Nota: Mi discusión favorita de cómo pensamos es “Thinking, Fast and Slow» de Daniel Kahneman (en Books & BooksBarnes & Noble, y Kobo). Este libro es una obra magistral de Kahneman, psicólogo de renombre mundial y ganador del Premio Nobel en Economía, que logra ser comprensible para quienes no son profesionales de salud mental.

 El sesgo de Martina y Herman
El choque entre ellos venía del sexto sesgo (”enmarcado”) mencionado arriba, donde la forma en que se plantea un tema afecta cómo lo vemos.

Herman consideraba justa una compensación correspondiente al puesto. Si un arquitecto o abogado entrega pizzas en su tiempo libre para generar más ingreso, recibe el pago que reciben todos los repartidores de pizza, no lo que cobra por consejo legal.

Martina consideraba justo que la familia, habiendo pagado cierto valor por su tiempo y contribución como CEO, le pagaran el mismo valor por cualquier tarea que le asignaran. A sus ojos, si la familia quería que ella hiciera un trabajo diferente, era porque valoraban la contribución de ELLA, no porque ella estuviera compitiendo con otros por ganarse una posición.

Ambos querían ser justos y ambos tenían razón, según el marco que cada uno estaba usando para analizar la situación. Estas diferencias de marco no siempre se pueden eliminar. El secreto de la solución está en reconocer que el sesgo existe, y manejarlo.
 ¿Cuál es la solución?
Nuestro prime consejo al hablar de resolver problemas es siempre que “busquemos juntos”. Con esto recalcamos que todos estamos del mismo lado y buscamos juntos la mejor solución, a diferencia de una dinámica antagónica de “uno contra otro” donde todos intentan convencer a los demás que su idea es la mejor.

Si A y B luchan por convencerse uno al otro, pueden pararse peleando, no llegar a ningún acuerdo, e incurrir en grandes pérdidas. Pero si A y B “buscan juntos” la mejor solución, pueden evaluar las ideas de ambos y las de terceros, y hasta combinaciones de varias ideas, y ambos “ganan” al final cuando deciden juntos qué hacer. Nadie “pierde” y el riesgo de conflicto destructivo es muy bajo. Reconocer y manejar los sesgos que tenemos todos es una parte importante de colocarnos todos del mismo lado para buscar juntos.
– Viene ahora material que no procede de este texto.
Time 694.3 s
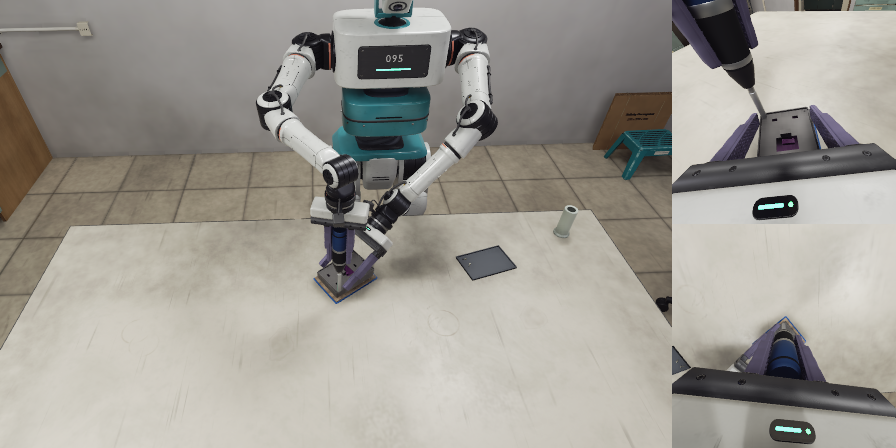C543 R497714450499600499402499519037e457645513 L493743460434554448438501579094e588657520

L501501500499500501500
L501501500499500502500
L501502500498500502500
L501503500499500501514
Lo que haya hecho esta familia en particular no es importante. Como siempre decimos: no hay respuestas universalmente correctas. Lo importante es aprovechar las mejores prácticas demostradas, y los mejores conocimientos disponibles, para encontrar la MEJOR respuesta para esta familia/situación/momento.

Algunas familias le ofrecerían a Martina el sueldo que corresponde al nuevo puesto y dejarían que ella decida si quiere aceptar este nuevo rol o prefiere maximizar su ingreso buscando otras oportunidades. Otras familias le pagarían más a Martina que a un externo porque valoran mucho que un miembro de la familia desempeñe ese papel.

Esta dinámica aplica para optimizar resultados ante cualquier problema o decisión. Cada problema o reto, para cada familia/empresa/sociedad, en cada situación y momento, es único. Busquemos juntos la mejor solución.